AMD has seen a resurgence of sorts thanks to its taking over as the supplier of processing and graphics for game console makers Microsoft and Sony, who formerly used chips from IBM as the engines in these machines. The declining PC business has not done AMD any favors, and its lack of a sizeable presence in servers hurts, too, on both the top and bottom lines. All of the ARM chip makers want to get into servers because they think they can extract profits. But we think it is far more likely that if ARM server chips get a foothold in the datacenter, it will be after a particularly bloody price war that will put a serious dent in the last bastion of profit in the X86 server space: The very impressive margins of Intel’s Data Center Group.

ARM chip makers will have to compete on price as well as performance and thermals, and the laws of physics are going to run hard up against the laws of economics. What we can tell you is that customers will win, for sure, because of the indirect pressure that Intel feels from ARM, Power, GPU, and other architectures as well as any direct competitive pressure.

We think AMD’s past as the provider of components to both HPC centers and hyperscalers is experience that other ARM contenders cannot claim to have, and its experience as a provider of components used by enterprise system makers in the 2000s is not to be underestimated, either. It is reasonable to consider how many of its system experts are still working at AMD, and it is also reasonable to contemplate why Jim Keller, the architect of AMD’s “Sledgehammer” K8 architecture that brought us the Opteron in the datacenter, left AMD after working on the future “K12” ARM and “Zen” Opteron processors for the past three years. As AMD pointed out to The Next Platform, Keller is one of the luminaries of the chip industry and he tends to take on projects for a few years – like working at PowerPC startup PA Semi a decade ago and then moving to Apple when the consumer electronics behemoth bought PA Semi to help design Apple’s A4 and A5 ARM-based processors – that interest him.

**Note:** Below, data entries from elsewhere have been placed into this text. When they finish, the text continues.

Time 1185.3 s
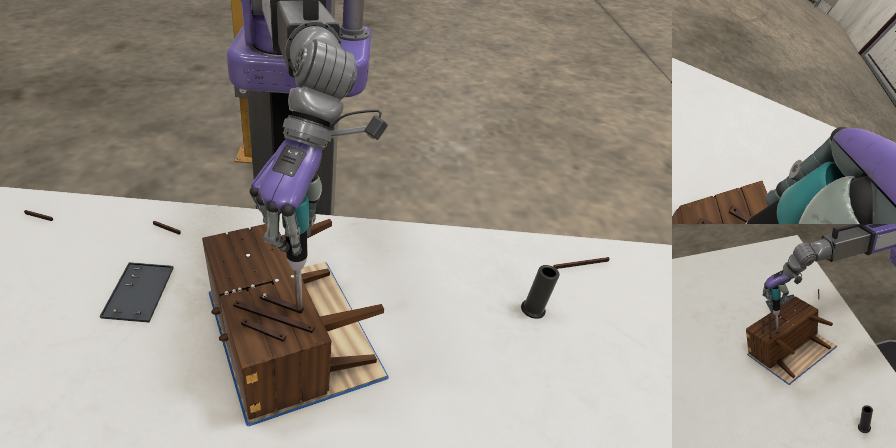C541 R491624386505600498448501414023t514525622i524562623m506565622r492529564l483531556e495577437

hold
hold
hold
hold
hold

Read into it what you will, and even if you assume that at this point most of the design work for the ARM K12 and the Opteron Zen processors is largely complete, AMD no doubt would have preferred that Keller stick around and help drive chip designs further out. One could also make the case that Keller would have helped AMD better sustain its Opteron advantage a decade ago, too.

Redrawing The Roadmaps As The Terrain Changes

You would have thought that AMD’s “Project SkyBridge” plan to deliver a unified socket for ARM and Opteron processors would have resonated well with system makers, hyperscalers, and maybe even HPC shops. SkyBridge was about more than sockets. It was a way to take blocks of circuits implementing accelerator interconnects, network fabrics, and other chip features and making them common across X86 and ARM architectures. (Cavium Networks and Broadcom are doing the same with their MIPS-based processors as they craft ARM chips, so this idea is not new.)

In May 2014, when AMD provided its server roadmap update and first announced that Keller had been working at AMD, the “Seattle” Opteron A1100 based on ARM Holding’s Cortex-A57 cores was sampling. The Seattle chips are etched in 28 nanometer processes by GlobalFoundries, and AMD was expecting to shrink down to 20 nanometers with a SkyBridge-compatible chip using low-power Cortex-A57 cores in 2015. The future ARM K12 chips, based on a customized variant of the ARMv8-A architecture, were expected in 2016, and while AMD never said what process might be used, it would have to 14 nanometers to be ground-breaking.

Clearly, getting a common socket is not what potential AMD server chip customers have said is that they want a real alternative to Intel Xeon and Atoms and this is more important than having a platform that supports AMD ARM and Opteron chips. We also think that potential hyperscale and HPC customers – the ones that will potentially be the early adopters of the future Zen server chips – have been explicit that they want a situation like they had a decade ago, where the competition was fierce between AMD and Intel on the X86 front.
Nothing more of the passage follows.